Thomas is a character for whom potential seems initially absent: he is bored photographing the models, toys with buying an antiques shop, and insists as we’ve noted that London bores him. Yet all of a sudden London does do something for him, when he witnesses the murder. However it is also important not simply to say that Thomas witnesses a murder; the witnessing of the murder itself is a complex epistemological journey. First Thomas happens to be taking pictures in the park including photos of a couple apparently canoodling. The woman asks him to stop doing so and then insist he gives her the roll of film. Later she turns up at his flat hoping to get the roll of film off him, and her insistence piques his curiosity. After he tricks her into leaving without the film, so he then blows up the footage and notices in one of the photos a man can be seen firing a gun from the bushes near where the couple were. Later he goes up to the park and discovers a body, only to arrive back at the flat to see that the pictures have been stolen. The next morning he returns to the park and notices the body is missing also.

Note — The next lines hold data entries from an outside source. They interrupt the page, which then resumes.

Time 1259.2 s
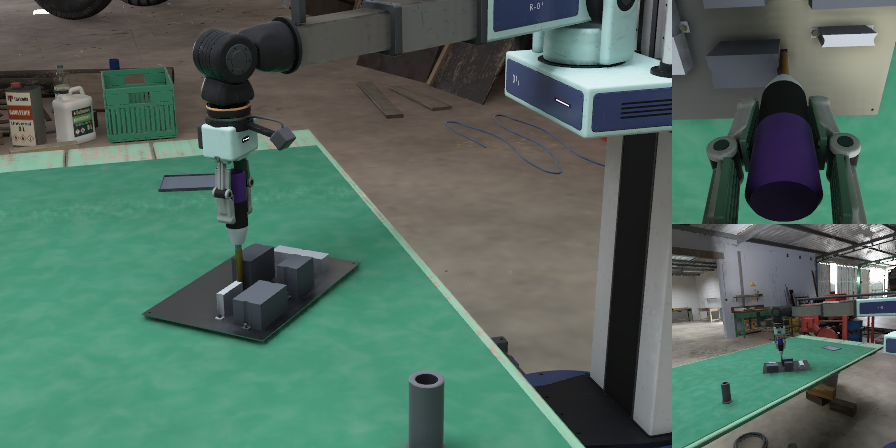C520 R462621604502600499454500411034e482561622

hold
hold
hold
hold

Now a number of critics (including John Orr in Contemporary Cinema) have wondered whether the film is a product of the central character’s imagination, but it is perhaps more useful to think of it as an investigation into the limits of material reality against the onslaught of doubt. Through the course of the film, Thomas moves from a man bored with everything to a man who can no longer trust his own perceptual faculties. It is as though Antonioni has offered an essay on the perceptual spectrum: at one end is the sense that everything we see and hear is predictable, and at the other, endlessly interpretable and ambiguous. When Antonioni said that “we know underneath the revealed image is another that is more faithful to reality, and beneath this still another, and again under this last”, it is the mystery of life and not its predictability that Antonioni wants to reflect.

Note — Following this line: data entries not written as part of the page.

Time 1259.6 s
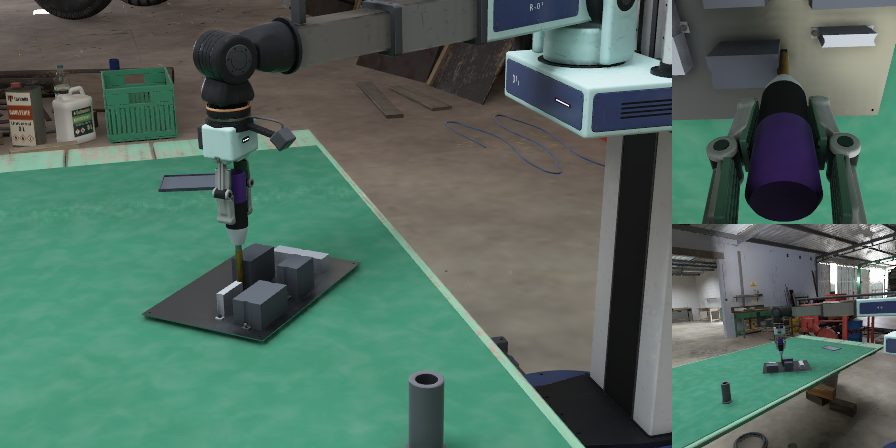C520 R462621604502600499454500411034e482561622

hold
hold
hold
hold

Thomas may be a man who has earned for himself a privileged place in London society, where cars, money and girls are readily accessible, but the freshness of perspective eludes him until the ambiguity of reality forces upon him a rethink about the world: he becomes not the arrogant photographer, but a certain type of doubting Thomas. At the end of the film, after he notices the body’s been removed, and that without the pictures or the body as evidence, he might as well have dreamt the murder, he passes some rag week kids playing a game of mime tennis. At one stage the imaginary ball ends up going over the fence and they gesture to Thomas to throw the ball back. As he does so, it’s as if he is willing to acknowledge a world beyond the material, the imaginary existence that can give purpose and meaning to brute reality that, without imagination, without manifold curiosity towards reality, remains meaningless. As he throws the ball back over the fence we start to hear the sound of the ball whilst the camera holds on Thomas’s face. A moment later Antonioni moves to a high-angled long shot of Thomas in the park and Thomas literally vanishing from the shot as the film ends. Will we throw the ‘ball’ back and join in the film’s hermeneutic impulse, or reject the film as a work of trendy ambiguity? The choice it would seem is the viewer’s.